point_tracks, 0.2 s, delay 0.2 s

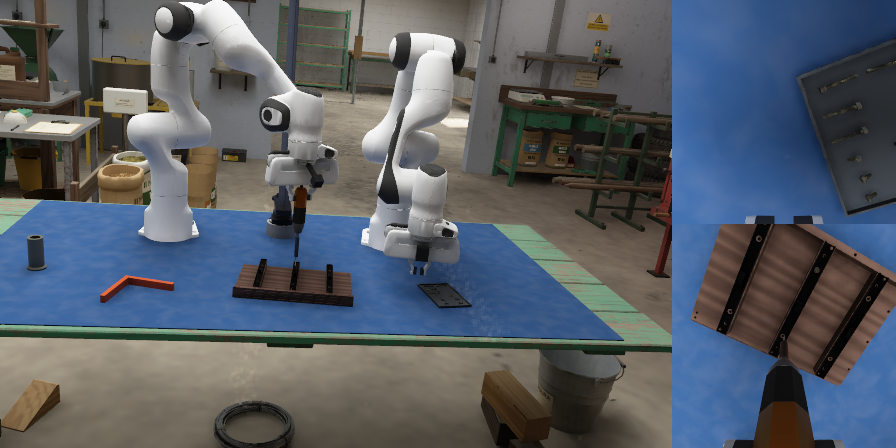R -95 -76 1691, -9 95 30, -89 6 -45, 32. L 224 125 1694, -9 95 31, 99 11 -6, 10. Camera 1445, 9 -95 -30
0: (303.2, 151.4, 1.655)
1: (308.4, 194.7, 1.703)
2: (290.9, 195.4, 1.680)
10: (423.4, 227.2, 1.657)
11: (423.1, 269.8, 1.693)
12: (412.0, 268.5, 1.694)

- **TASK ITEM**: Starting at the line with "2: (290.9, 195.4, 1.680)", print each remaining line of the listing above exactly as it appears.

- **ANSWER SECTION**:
2: (290.9, 195.4, 1.680)
10: (423.4, 227.2, 1.657)
11: (423.1, 269.8, 1.693)
12: (412.0, 268.5, 1.694)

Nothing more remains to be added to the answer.